Twelve healthy men [age: 28 +/- 2 y; body mass index (BMI; in kg/m(2)): 25.2 +/- 06] received 3 isocaloric diets [high calcium (1259 +/- 9 mg/d), high dairy (high/high); high calcium (1259 +/- 9 mg/d), low dairy (high/low); and low calcium (349 +/- 8 mg/d), low dairy (low/low)] in a randomized crossover design. At the end of the 7-d dietary periods, 24-h energy expenditure and substrate metabolism were measured, and fat biopsy specimens were obtained to determine mRNA expression in genes involved in the lipolytic and lipogenic pathways.


The 24-h energy expenditure was 11.8 +/- 0.3, 11.6 +/- 0.3, and 11.7 +/- 0.3 MJ/24 h in the high/high, high/low, and low/low conditions, respectively.

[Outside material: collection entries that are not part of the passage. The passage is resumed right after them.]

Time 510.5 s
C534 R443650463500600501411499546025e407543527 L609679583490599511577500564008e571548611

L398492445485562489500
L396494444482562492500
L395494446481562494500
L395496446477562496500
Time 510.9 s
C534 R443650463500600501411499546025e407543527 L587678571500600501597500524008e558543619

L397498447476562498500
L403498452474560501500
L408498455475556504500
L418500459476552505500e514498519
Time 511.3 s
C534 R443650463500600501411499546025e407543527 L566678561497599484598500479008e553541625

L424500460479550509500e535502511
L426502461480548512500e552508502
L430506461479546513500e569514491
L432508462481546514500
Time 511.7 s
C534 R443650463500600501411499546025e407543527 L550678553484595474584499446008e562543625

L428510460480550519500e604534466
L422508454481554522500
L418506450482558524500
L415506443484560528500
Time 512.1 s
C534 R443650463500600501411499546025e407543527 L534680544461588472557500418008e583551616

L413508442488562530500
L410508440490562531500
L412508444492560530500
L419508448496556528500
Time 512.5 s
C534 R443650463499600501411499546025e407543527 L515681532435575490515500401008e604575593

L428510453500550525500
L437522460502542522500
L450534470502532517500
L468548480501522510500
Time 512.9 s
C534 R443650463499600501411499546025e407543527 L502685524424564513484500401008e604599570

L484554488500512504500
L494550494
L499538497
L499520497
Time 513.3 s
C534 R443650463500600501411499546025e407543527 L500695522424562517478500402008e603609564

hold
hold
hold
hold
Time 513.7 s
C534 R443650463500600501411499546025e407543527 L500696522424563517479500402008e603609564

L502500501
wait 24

Fat oxidation in these conditions was 108 +/- 7, 105 +/- 9, and 100 +/- 6 g/24 h. These differences were not statistically significant. mRNA concentrations of UCP2, FAS, GPDH2, HSL, and PPARG did not differ significantly. Serum 1,25(OH)(2)D(3) concentrations changed from 175 +/- 16 to 138 +/- 15, 181 +/- 23 to 159 +/- 19, and 164 +/- 13 to 198 +/- 19 pmol/L in the high/high, high/low, and low/low conditions, respectively, and was significantly different between the high/high and low/low conditions (P < 0.05).


Altering the dietary calcium content for 7 d does not influence substrate metabolism, energy metabolism, or gene expression in proteins related to fat metabolism, despite significant changes in 1,25(OH)(2)D(3) concentrations.